The next morning, the first thing I did was go back to the cathedral to explore it some more. It was perhaps one of the most stunning examples of Gothic architecture I’ve seen in all of Spain.
The rest of the city, like the cathedral, was also bursting with history. Here are some pictures.
Finally, I spent the last couple of hours in León visiting the Basilica of San Isidoro, where Isidore of Seville is buried along with a long list of illustrious Christian kings and queens of Spain.
Burgos is not a very well-known city to most travelers today. But it has immense historical importance. It was the political and cultural heart of the medieval Kingdom of Castile, the entity which conquered the majority of al-Andalus and which was instrumental in laying the legal, cultural, religious, and institutional foundations of the modern Spanish state. The city also lies on the Camino de Santiago, a major pilgrimage route, which adds to its importance.

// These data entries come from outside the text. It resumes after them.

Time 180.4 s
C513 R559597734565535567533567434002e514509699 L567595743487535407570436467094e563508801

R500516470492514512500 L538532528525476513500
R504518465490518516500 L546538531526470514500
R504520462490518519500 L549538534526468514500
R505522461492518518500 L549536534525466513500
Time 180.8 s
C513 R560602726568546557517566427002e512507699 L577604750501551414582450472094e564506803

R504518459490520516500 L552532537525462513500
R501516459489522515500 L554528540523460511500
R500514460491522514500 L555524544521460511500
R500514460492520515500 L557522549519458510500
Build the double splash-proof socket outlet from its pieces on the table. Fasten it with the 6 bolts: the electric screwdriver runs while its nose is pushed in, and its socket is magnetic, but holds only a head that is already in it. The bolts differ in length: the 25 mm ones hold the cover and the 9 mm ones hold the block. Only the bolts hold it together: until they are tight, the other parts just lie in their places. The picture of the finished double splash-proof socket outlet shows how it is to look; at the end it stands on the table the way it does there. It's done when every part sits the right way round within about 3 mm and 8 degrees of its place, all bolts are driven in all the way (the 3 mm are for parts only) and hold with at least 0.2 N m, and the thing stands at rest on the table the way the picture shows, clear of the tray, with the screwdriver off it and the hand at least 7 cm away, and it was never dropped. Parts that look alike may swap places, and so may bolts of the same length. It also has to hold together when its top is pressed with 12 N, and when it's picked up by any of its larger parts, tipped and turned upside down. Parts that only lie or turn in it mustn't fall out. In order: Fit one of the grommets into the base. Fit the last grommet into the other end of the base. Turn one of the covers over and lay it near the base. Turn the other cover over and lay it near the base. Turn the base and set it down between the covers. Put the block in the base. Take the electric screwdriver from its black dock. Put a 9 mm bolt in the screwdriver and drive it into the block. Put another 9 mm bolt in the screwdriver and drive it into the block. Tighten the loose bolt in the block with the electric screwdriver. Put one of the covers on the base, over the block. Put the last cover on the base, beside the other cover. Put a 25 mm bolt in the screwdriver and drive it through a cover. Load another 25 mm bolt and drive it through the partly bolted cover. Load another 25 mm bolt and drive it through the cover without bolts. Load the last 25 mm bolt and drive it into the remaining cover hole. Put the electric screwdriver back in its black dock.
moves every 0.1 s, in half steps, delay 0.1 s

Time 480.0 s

When I arrived in the city, I could tell it was immensely different than Andalusia. The architecture was obviously the clearest indicator but the cool weather and unique dialect of its inhabitants also made this obvious. As I walked through the city’s gates, the first thing I saw was the massive cathedral. It is within this cathedral that the 11th-century hero Rodrigo de Vivar (“El Cid”) is buried. One cannot help but admire this incredible piece of architecture and the massive effort that went into its construction. Truly one of the wonders of Spain.
Another place of interest in Burgos for me was the Monastery of Las Huelgas, which is famous for a variety of reasons (namely all the royalty buried there.)…but personally I was mainly interested in seeing the Penon/Banner of the Almohads, captured by the Kingdom of Leon-Castile at the Battle of Las Navas de Tolosa (1212), which is kept in the monastery. This battle was the death knell of most of al-Andalus, since the defeat shattered the Almohad empire and led to the conquest of the vast majority of Islamic Spain: Cordoba (1236), Valencia (1238), Jaen (1246), Sevilla (1248) all fell to Christian rule soon after. As such, the victory (and the captured banner which is the emblem of that victory) is immensely significant in the modern consciousness of the Christian Spain, since it marks THE fateful moment in their history when the tide turned eternally in the favor of the Christian states in the peninsula, at the expense of al-Andalus. Hence, it lies at the heart of the myth of the Reconquista. Each year, in a solemn ceremony, the banner is removed from the monastery by the state’s highest military officials and paraded through the streets in commemoration of that victory against Islam (I’ve found a picture online of the ceremony, which I posted below).
During the rest of my time in the city, I strolled around town and took in a few of the sights, which include the remains of the tenth-century fortress, the statue of El Cid, and the lovely mix of medieval and modern architecture.